— Скажу, что я счастлив и горд хотя бы уже потому, что понял ваш замысел, господин д’Эрбле; вы будете кардиналом, и я назначу вас первым министром. Потом вы укажете мне, что нужно сделать, чтобы вас выбрали папой; и я это сделаю. Требуйте от меня каких угодно гарантий.

— Это излишне. Все мои поступки будут направлены к вашей выгоде; я не поднимусь ни на одну ступень выше, чтобы не поднять и вас вместе с собою; я всегда буду достаточно далеко, чтобы не возбуждать вашей зависти, и достаточно близко, чтобы блюсти ваши выгоды и беречь вашу дружбу. Все договоры в нашем мире непрочны и нарушаются, поскольку обычно они имеют в виду интересы лишь одной стороны. Ничего подобного между нами не будет, и мне не нужны никакие гарантии.

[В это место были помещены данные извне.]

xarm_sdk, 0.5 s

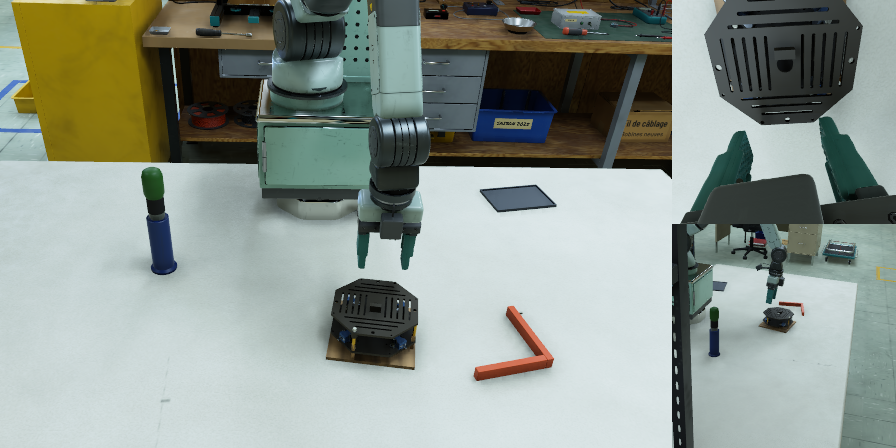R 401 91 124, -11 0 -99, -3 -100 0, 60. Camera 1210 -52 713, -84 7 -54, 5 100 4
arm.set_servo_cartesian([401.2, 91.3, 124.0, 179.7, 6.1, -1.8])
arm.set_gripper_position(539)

— Итак… брат мой… исчезнет?

— Да. Мы похитим его в кровати. Достаточно нажать пальцем, и пол в той комнате, которая отведена ему в Во, опустится в люк. Заснув под сенью короны, он проснется в тюрьме. С этого момента единственным повелителем будете вы, и стремлением всей вашей жизни будет стремление сохранить меня при своей особе.

— Это правда! Вот моя рука, господин д’Эрбле.

— Позвольте же мне, ваше величество, почтительно преклонить пред вами колени. И в день, когда ваше чело украсит корона, мое же — тиара, мы обменяемся поцелуем.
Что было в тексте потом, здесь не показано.